IT IS NOTED that child support is to be paid by the husband to the wife at the rate determined by the Child Support Agency. Such payments are to be made as and when they fall due.

  1. On the evidence before the court, the court is not satisfied that the Registrar of the Family Court of Australia at Brisbane had jurisdiction to make order 10 on 13 September 2013.
  2. Firstly, the court notes the provisions of section 66E of the Family Law Act 1975 (Cth) which provides:

Child maintenance order not to be made etc. if application for administrative assessment of child support could be made

(1) A court having jurisdiction under this Part must not, at any time, make, revive or vary a child maintenance order in relation to a child on the application of a person (the applicant ) against, or in favour of, a person (the respondent ) if an application could properly be made, at that time, by the applicant under the Child Support (Assessment) Act 1989 for the respondent to be assessed in respect of the costs of the child, or vice versa.

(2) Subsection (1) has effect whether or not an application for administrative assessment of child support for the child has in fact been made (whether by the applicant, the respondent or another person).

(3) This section does not apply to proceedings under regulations made for the purposes of section 110 or 111A.

  1. This court is of the view that the provisions of section 66E of the Act and/or the above provisions of the Child Support (Assessment) Act 1989, indicate that order 10 was made without jurisdiction by the Family Court of Australia at Brisbane. As to the former Act, the Family Court of Australia at Brisbane did not have jurisdiction to make a child maintenance order if an application could properly be made at that time by the Applicant under the Child Support (Assessment) Act 1989 for the Respondent to be assessed in respect of the costs of the child and there is no evidence before this court to suggest that such an application could not have been made.
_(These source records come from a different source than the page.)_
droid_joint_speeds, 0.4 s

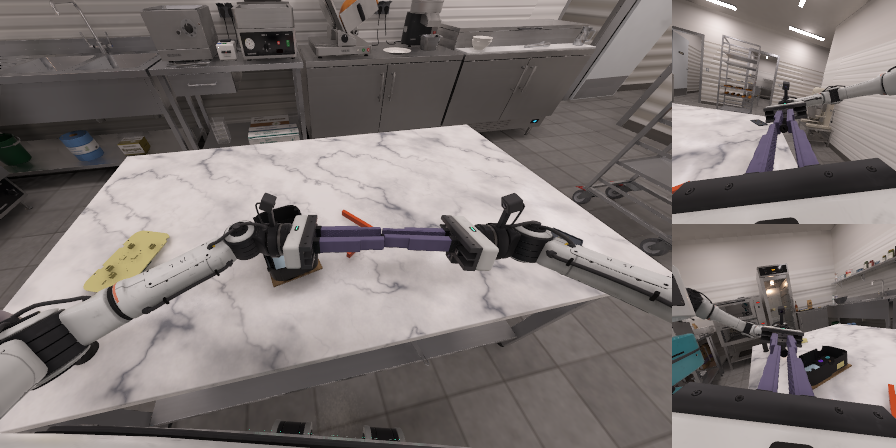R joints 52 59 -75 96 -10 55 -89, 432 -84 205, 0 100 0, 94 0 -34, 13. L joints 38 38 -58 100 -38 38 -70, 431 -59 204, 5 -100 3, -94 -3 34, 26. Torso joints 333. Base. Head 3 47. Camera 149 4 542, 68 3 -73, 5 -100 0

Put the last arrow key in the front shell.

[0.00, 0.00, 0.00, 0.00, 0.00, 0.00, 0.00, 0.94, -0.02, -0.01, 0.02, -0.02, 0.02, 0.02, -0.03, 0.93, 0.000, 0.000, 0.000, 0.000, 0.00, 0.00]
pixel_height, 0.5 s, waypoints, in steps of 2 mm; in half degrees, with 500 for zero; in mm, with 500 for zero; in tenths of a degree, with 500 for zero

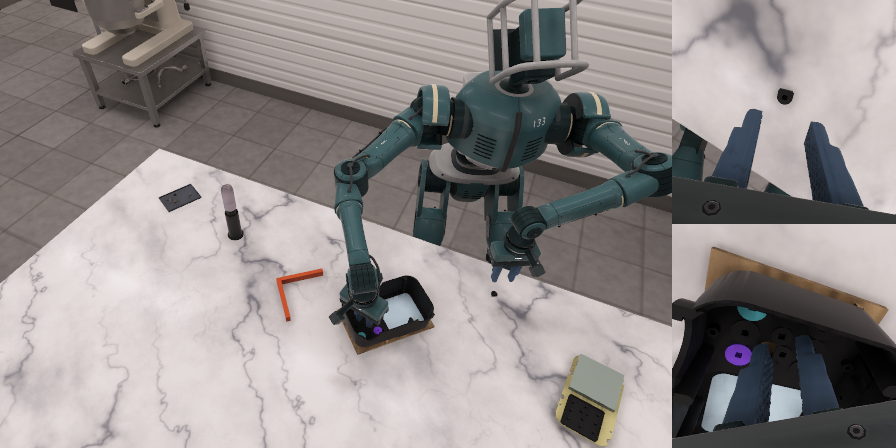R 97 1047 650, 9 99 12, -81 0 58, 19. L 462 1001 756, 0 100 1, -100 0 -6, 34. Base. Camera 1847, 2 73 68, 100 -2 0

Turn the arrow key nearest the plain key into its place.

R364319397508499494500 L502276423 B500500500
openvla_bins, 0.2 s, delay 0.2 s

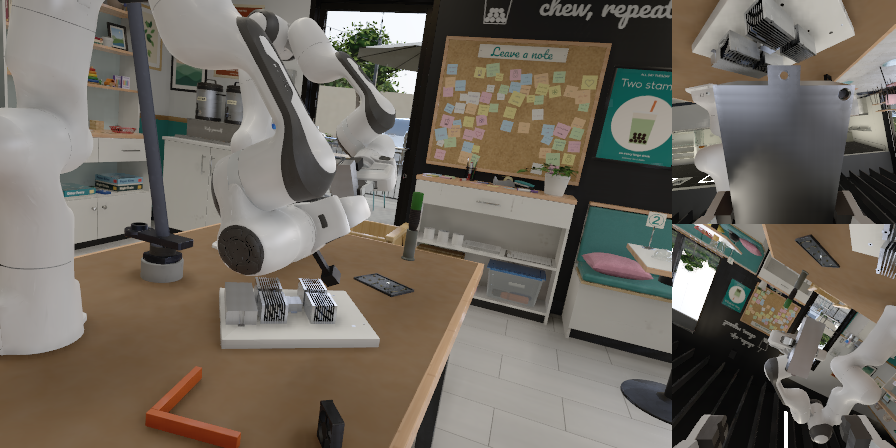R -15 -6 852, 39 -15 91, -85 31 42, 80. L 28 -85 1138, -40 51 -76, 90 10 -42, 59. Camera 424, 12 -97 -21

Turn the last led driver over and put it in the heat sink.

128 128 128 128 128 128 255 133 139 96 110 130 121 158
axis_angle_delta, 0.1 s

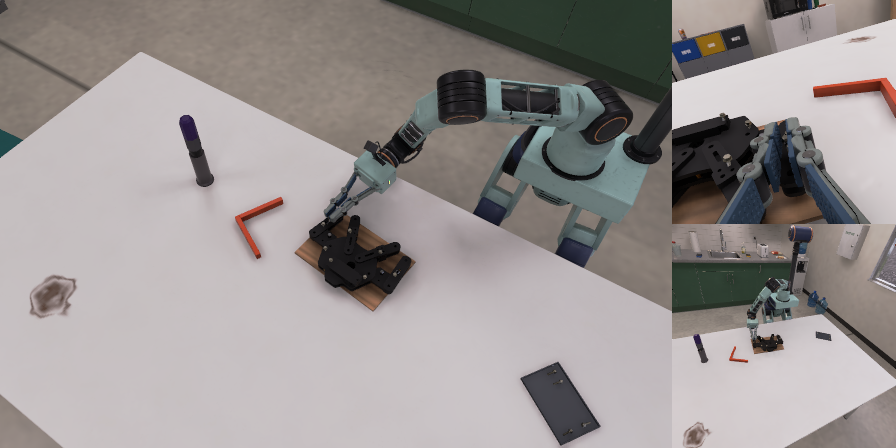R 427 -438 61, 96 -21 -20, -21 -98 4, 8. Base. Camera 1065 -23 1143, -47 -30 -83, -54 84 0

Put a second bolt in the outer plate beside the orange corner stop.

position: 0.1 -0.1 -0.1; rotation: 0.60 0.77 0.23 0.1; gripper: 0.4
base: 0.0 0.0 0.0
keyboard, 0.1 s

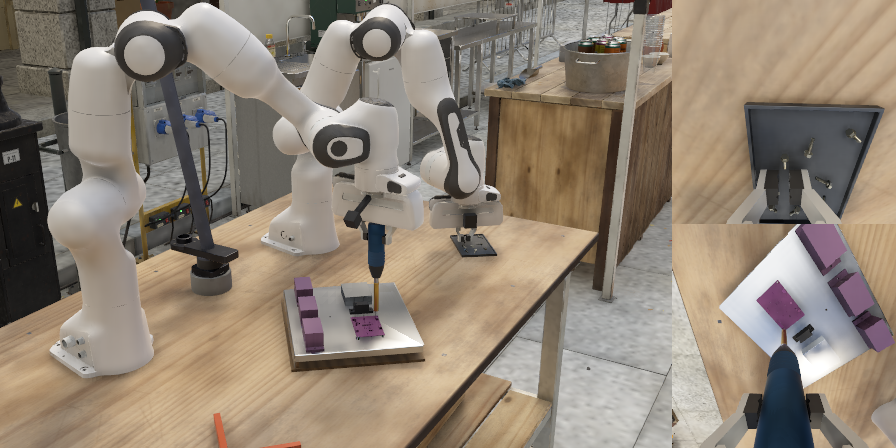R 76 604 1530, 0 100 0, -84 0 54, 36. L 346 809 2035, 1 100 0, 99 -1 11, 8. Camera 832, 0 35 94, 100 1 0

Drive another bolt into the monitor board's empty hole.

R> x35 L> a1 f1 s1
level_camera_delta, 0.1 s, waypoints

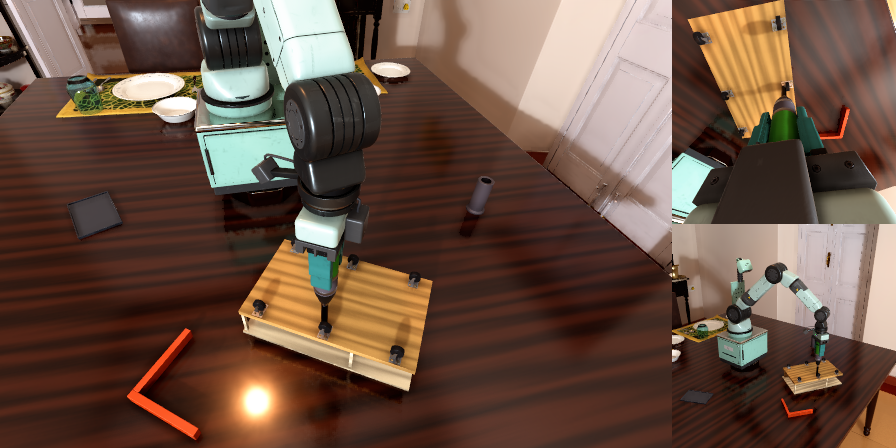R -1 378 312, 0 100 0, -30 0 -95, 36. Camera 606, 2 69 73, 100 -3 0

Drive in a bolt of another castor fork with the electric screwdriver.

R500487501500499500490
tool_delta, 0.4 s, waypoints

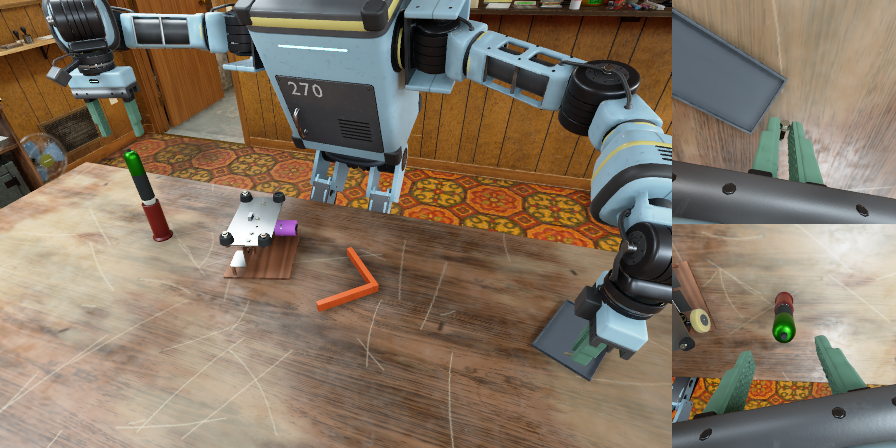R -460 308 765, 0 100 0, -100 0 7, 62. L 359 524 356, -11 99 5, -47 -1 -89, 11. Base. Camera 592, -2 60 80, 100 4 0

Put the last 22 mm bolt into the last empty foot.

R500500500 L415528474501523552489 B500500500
As to the latter Act, there is no evidence before this court that a relevant Child Support Departure Application was applied for and/or made pursuant to section 117 of the latter Act.
  2. Even if the court is incorrect in this context in relation to order 10, this court, noting the father’s existing application to set aside order 10 due to a change of circumstances, would have invited the father to formally make an application under section 66S of the Act to discharge and/or vary order 10 and would have made such an order discharging and/or varying order 10, such that the father should not pay the mother the asserted outstanding arrears of $23,020.70 under order 10 and have no further obligation to make payments under order 10 (there being just cause for so doing by reason of the father’s above evidence including his Financial Statement evidence which the court accepts as opposed to the contrary evidence of the mother relating to this issue and/or circumstances of the children had changed so as to justify the variation and/or the circumstances of the father had changed so as to justify the variation, again accepting the father’s above evidence as opposed to the mother’s evidence in this context; see section 66S(2) and (3) of the Act).
  3. Accordingly, the court will make orders dismissing the mother’s Application in a Case filed 4 June 2015, and dismissing her proposed orders 12, 13 and 14 set out in her Case Outline, Exhibit C.